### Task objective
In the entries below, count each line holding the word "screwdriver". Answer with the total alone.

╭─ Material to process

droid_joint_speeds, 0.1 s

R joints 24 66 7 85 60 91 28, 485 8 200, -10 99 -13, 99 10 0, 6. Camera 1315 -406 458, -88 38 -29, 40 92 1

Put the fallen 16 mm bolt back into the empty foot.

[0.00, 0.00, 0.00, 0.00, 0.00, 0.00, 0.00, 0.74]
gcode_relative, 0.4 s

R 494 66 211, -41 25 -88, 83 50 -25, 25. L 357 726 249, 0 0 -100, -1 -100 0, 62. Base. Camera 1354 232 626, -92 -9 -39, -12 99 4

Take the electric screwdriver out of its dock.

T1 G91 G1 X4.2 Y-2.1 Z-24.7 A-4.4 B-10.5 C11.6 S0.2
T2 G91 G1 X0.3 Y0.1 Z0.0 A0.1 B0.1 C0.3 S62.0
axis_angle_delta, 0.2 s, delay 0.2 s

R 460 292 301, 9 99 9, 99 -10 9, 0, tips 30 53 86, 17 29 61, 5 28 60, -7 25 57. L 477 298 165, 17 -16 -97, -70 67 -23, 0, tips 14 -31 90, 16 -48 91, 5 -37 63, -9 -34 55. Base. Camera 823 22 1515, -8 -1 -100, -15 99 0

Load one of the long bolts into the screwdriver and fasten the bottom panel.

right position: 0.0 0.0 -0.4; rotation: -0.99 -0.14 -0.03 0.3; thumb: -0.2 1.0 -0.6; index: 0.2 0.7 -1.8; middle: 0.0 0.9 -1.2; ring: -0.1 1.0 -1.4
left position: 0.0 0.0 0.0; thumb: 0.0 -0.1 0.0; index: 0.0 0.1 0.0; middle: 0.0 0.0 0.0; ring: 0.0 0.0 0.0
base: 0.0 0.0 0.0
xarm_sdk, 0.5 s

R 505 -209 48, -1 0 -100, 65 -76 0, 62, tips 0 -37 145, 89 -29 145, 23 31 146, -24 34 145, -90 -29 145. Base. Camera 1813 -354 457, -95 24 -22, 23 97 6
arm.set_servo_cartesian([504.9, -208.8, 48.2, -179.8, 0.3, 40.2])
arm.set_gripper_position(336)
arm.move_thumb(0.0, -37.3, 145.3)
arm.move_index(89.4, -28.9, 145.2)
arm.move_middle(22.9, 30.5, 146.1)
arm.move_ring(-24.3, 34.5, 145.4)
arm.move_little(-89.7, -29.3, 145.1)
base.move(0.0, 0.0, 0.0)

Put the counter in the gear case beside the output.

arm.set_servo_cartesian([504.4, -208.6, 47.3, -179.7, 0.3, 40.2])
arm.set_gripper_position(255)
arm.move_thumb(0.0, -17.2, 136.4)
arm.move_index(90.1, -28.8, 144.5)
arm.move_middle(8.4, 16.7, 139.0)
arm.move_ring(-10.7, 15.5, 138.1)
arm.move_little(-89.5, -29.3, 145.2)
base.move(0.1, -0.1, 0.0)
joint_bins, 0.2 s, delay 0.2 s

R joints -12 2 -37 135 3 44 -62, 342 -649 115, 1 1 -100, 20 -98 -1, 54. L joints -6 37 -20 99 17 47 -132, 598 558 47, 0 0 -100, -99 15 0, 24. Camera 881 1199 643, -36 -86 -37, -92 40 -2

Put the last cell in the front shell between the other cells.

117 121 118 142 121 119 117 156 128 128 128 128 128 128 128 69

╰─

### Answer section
2